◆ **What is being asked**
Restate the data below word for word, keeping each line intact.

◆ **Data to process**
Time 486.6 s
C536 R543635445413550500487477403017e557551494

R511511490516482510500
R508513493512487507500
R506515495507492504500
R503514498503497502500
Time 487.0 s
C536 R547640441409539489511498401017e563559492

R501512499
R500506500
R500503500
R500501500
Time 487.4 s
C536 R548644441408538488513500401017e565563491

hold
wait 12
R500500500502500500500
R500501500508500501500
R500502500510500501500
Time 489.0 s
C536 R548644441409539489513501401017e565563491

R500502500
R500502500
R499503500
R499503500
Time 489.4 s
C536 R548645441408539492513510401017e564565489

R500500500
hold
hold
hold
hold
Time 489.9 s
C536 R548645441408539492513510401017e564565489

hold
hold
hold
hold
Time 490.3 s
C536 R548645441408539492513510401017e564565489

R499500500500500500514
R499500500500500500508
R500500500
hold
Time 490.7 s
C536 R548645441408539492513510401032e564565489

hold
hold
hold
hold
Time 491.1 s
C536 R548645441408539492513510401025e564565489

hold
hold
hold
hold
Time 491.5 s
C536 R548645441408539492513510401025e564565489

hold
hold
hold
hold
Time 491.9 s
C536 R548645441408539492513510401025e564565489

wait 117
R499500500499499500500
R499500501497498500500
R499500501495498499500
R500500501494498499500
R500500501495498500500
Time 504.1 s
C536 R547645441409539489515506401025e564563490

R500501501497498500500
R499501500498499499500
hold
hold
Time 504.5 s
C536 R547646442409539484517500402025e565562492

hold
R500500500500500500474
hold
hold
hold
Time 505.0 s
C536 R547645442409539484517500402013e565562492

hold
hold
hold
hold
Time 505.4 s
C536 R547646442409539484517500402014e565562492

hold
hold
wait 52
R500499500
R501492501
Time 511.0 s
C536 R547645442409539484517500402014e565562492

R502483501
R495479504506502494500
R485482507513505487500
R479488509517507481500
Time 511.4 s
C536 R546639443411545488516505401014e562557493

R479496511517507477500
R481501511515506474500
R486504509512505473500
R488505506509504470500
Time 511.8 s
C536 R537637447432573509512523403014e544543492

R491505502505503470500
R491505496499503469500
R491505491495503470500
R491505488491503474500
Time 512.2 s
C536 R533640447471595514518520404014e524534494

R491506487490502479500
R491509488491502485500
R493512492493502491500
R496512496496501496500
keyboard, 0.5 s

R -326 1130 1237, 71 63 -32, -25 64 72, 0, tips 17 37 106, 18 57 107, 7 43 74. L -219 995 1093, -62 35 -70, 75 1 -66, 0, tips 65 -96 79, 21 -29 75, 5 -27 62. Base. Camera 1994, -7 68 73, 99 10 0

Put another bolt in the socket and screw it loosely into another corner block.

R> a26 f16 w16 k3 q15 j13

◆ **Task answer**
Time 486.6 s
C536 R543635445413550500487477403017e557551494

R511511490516482510500
R508513493512487507500
R506515495507492504500
R503514498503497502500
Time 487.0 s
C536 R547640441409539489511498401017e563559492

R501512499
R500506500
R500503500
R500501500
Time 487.4 s
C536 R548644441408538488513500401017e565563491

hold
wait 12
R500500500502500500500
R500501500508500501500
R500502500510500501500
Time 489.0 s
C536 R548644441409539489513501401017e565563491

R500502500
R500502500
R499503500
R499503500
Time 489.4 s
C536 R548645441408539492513510401017e564565489

R500500500
hold
hold
hold
hold
Time 489.9 s
C536 R548645441408539492513510401017e564565489

hold
hold
hold
hold
Time 490.3 s
C536 R548645441408539492513510401017e564565489

R499500500500500500514
R499500500500500500508
R500500500
hold
Time 490.7 s
C536 R548645441408539492513510401032e564565489

hold
hold
hold
hold
Time 491.1 s
C536 R548645441408539492513510401025e564565489

hold
hold
hold
hold
Time 491.5 s
C536 R548645441408539492513510401025e564565489

hold
hold
hold
hold
Time 491.9 s
C536 R548645441408539492513510401025e564565489

wait 117
R499500500499499500500
R499500501497498500500
R499500501495498499500
R500500501494498499500
R500500501495498500500
Time 504.1 s
C536 R547645441409539489515506401025e564563490

R500501501497498500500
R499501500498499499500
hold
hold
Time 504.5 s
C536 R547646442409539484517500402025e565562492

hold
R500500500500500500474
hold
hold
hold
Time 505.0 s
C536 R547645442409539484517500402013e565562492

hold
hold
hold
hold
Time 505.4 s
C536 R547646442409539484517500402014e565562492

hold
hold
wait 52
R500499500
R501492501
Time 511.0 s
C536 R547645442409539484517500402014e565562492

R502483501
R495479504506502494500
R485482507513505487500
R479488509517507481500
Time 511.4 s
C536 R546639443411545488516505401014e562557493

R479496511517507477500
R481501511515506474500
R486504509512505473500
R488505506509504470500
Time 511.8 s
C536 R537637447432573509512523403014e544543492

R491505502505503470500
R491505496499503469500
R491505491495503470500
R491505488491503474500
Time 512.2 s
C536 R533640447471595514518520404014e524534494

R491506487490502479500
R491509488491502485500
R493512492493502491500
R496512496496501496500
keyboard, 0.5 s

R -326 1130 1237, 71 63 -32, -25 64 72, 0, tips 17 37 106, 18 57 107, 7 43 74. L -219 995 1093, -62 35 -70, 75 1 -66, 0, tips 65 -96 79, 21 -29 75, 5 -27 62. Base. Camera 1994, -7 68 73, 99 10 0

Put another bolt in the socket and screw it loosely into another corner block.

R> a26 f16 w16 k3 q15 j13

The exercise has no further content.